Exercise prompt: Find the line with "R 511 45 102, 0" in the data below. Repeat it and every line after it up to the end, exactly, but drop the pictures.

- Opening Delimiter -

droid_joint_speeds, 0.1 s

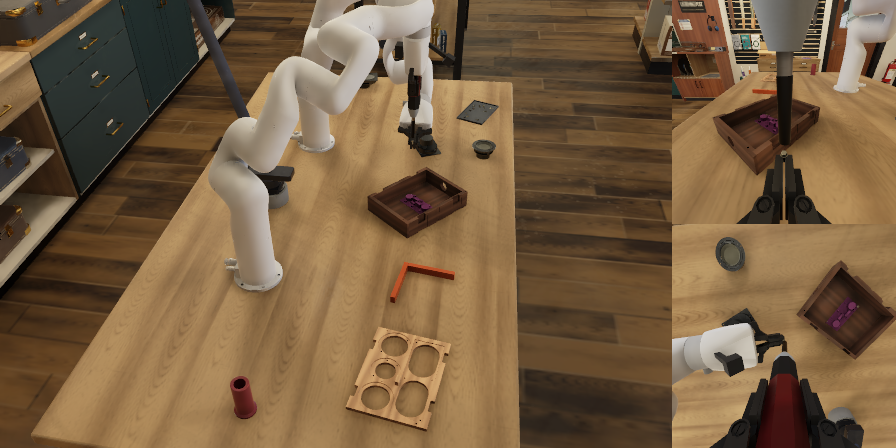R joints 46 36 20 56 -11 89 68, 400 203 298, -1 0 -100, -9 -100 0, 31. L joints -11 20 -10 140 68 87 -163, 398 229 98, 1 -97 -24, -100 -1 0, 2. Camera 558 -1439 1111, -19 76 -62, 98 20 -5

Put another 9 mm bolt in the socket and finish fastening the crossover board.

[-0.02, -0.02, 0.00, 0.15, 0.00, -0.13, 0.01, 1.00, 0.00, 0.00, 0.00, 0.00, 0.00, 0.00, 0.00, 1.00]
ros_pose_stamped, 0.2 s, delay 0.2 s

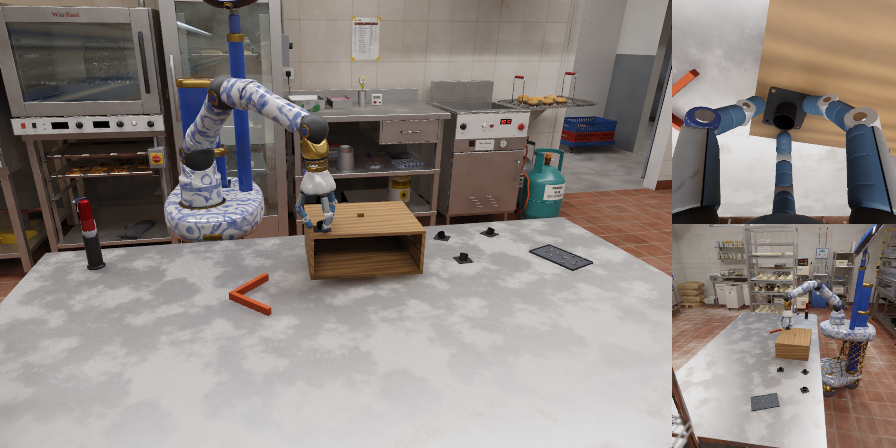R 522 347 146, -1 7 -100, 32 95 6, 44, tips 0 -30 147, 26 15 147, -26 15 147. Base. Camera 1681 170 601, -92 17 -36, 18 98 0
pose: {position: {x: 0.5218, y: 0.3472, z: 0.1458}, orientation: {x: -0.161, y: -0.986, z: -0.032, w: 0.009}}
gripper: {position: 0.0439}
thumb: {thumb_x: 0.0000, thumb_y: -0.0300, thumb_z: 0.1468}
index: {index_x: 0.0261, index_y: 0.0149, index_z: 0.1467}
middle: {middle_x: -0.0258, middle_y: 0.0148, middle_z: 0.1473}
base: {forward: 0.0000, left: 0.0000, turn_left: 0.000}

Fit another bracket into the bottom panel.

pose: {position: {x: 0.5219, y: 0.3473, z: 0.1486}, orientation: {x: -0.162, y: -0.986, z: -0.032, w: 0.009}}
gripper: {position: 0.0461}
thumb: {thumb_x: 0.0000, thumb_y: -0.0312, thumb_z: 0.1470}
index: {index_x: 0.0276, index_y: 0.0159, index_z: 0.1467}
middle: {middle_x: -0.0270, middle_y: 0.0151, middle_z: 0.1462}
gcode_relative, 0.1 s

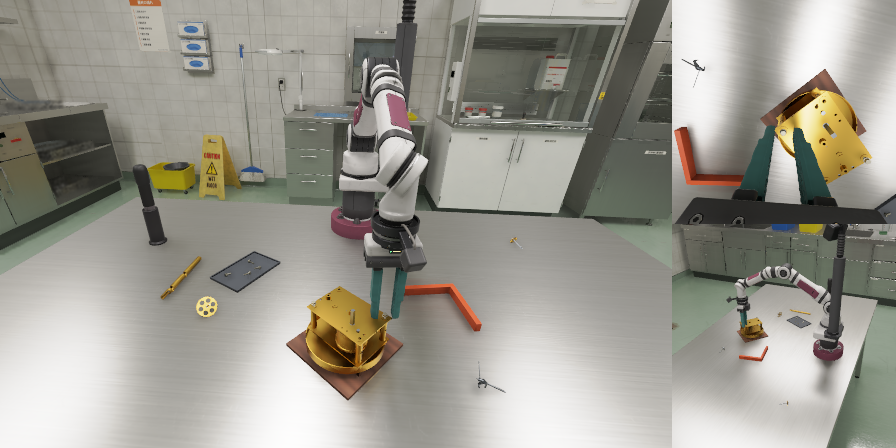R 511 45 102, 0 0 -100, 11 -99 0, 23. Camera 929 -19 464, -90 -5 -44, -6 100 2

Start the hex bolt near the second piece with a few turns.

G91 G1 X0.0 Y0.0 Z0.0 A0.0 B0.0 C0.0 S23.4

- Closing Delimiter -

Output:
R 511 45 102, 0 0 -100, 11 -99 0, 23. Camera 929 -19 464, -90 -5 -44, -6 100 2

Start the hex bolt near the second piece with a few turns.

G91 G1 X0.0 Y0.0 Z0.0 A0.0 B0.0 C0.0 S23.4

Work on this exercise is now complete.